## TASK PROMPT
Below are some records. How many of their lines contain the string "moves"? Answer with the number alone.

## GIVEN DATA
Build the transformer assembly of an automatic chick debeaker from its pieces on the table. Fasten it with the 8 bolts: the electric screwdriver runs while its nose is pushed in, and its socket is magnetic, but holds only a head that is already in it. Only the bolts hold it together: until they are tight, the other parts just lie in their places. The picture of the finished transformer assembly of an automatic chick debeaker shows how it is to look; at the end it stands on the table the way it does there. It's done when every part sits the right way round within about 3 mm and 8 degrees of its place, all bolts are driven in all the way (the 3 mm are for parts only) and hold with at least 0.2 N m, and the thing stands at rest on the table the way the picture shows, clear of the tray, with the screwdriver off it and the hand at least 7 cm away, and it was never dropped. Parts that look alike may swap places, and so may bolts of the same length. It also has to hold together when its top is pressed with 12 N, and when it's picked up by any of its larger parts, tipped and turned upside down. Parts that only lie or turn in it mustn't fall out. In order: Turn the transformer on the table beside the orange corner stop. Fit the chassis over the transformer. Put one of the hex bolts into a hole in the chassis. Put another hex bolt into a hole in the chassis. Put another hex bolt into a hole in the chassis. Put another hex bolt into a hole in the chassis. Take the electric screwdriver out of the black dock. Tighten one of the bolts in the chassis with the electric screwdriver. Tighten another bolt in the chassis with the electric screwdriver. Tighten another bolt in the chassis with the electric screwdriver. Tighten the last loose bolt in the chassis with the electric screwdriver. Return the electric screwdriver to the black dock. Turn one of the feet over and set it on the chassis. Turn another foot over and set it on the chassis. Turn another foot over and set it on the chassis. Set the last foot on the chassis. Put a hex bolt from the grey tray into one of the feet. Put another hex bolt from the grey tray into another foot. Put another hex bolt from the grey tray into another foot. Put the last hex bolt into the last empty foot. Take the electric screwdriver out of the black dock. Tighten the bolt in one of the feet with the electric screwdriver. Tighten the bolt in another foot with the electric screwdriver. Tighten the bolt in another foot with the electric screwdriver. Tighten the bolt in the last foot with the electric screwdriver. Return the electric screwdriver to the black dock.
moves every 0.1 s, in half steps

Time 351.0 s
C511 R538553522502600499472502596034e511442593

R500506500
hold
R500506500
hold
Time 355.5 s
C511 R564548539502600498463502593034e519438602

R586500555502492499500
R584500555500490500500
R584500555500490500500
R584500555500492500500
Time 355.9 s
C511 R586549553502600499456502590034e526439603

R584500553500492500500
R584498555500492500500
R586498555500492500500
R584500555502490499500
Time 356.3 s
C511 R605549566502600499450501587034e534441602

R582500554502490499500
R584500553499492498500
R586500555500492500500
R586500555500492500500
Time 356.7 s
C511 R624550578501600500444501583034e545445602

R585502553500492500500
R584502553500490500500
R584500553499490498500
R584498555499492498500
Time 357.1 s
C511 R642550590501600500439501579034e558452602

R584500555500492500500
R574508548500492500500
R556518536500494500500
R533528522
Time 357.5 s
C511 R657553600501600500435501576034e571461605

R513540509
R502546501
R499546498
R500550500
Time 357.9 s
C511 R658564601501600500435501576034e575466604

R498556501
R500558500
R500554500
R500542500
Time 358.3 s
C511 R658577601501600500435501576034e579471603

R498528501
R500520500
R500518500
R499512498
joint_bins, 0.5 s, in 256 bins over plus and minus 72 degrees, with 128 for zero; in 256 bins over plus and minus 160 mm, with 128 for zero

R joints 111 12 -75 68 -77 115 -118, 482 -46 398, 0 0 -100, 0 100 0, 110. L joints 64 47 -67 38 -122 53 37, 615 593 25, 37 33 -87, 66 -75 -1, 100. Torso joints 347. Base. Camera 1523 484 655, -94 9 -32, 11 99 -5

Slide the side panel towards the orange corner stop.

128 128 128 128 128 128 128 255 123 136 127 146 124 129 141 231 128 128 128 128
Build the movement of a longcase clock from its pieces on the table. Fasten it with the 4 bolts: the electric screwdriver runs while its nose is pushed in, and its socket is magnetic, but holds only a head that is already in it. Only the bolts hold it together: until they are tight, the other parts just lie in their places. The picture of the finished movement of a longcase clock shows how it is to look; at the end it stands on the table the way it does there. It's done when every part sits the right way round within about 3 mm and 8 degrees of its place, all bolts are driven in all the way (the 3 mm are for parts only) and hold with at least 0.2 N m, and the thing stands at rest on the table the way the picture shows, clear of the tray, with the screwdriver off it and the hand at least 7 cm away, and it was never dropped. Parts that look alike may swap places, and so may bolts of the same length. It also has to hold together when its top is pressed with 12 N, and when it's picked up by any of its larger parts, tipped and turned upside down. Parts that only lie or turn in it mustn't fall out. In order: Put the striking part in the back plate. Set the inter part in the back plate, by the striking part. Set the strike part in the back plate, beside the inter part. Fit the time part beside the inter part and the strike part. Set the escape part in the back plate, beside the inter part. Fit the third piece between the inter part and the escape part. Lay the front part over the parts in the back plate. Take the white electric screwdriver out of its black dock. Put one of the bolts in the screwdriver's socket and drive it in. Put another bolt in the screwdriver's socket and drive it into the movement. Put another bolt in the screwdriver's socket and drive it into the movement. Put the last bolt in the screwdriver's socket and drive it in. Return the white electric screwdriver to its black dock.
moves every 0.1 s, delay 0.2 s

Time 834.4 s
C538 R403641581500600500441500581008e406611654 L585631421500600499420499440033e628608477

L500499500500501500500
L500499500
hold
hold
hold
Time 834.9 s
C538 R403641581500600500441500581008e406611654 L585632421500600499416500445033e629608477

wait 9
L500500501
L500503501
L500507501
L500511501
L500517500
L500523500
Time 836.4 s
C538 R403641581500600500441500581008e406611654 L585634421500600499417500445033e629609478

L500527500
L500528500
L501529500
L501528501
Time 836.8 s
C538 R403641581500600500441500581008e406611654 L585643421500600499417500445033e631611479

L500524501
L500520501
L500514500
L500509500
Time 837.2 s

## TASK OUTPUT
2